Я сообщил ему желание мое съездить в Вятку к брату Александру, и сие подало повод к разговору о брате Михайле и управлении его Гродненской губернией. Он оправдывал его обхождение с поляками и обвинял тех, которые осуждали строгость его.
– Неосновательные суждения о сем, – продолжал Михайло Павлович, – происходят от людей, не постигающих дела и важности ответственности; а с поляками, не имеющими ни правил, ни постоянства, нельзя обходиться слабо: поведение такое с ними может иметь самые пагубные последствия.
Разговор сей обратился к приступу Варшавы, о коем он очень охотно говорит со мною: ибо я при сем случае всегда напоминаю ему о помощи, им мне данной в сей день, и я снова напомнил ему различные обстоятельства того дня, которые он слушал с удовольствием.
Стали говорить о воинском управлении. Я объяснил мысли свои насчет парадов, которые бы нужно было изменить, и начальников штаба, коих пользы я не признавал, разве с изменениями их власти и сношений; но великий князь обратил речь на управление 1-й армии.

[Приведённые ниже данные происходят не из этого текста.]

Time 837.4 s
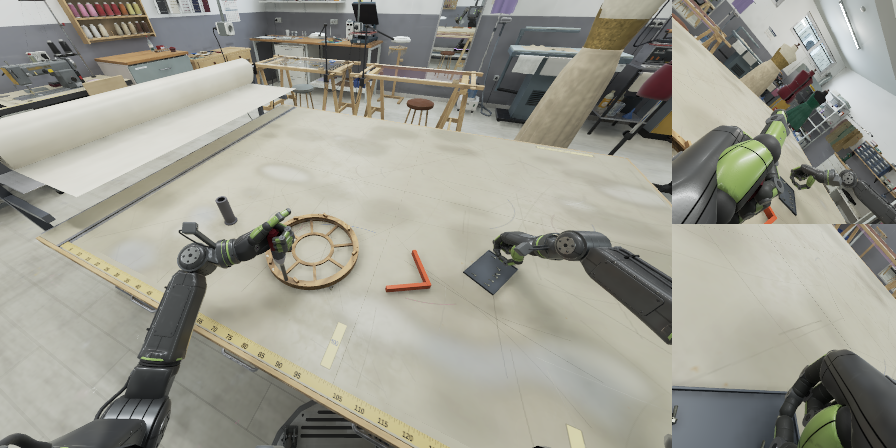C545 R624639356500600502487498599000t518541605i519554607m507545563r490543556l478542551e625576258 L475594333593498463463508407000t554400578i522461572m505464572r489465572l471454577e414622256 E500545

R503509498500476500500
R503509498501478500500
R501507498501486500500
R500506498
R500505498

– Это правда, – говорил он, – что фельдмаршал Сакен весьма умный человек; но он уже из лет выжил, и я не вижу надобности иметь в мирное время управление армии. Достаточно и гораздо лучше иметь только корпуса: вся служба тогда исполнялась бы легче и с меньшей сложностью, – и как речь зашла о начальниках штабов, то он сказал, что Красовский не на своем месте.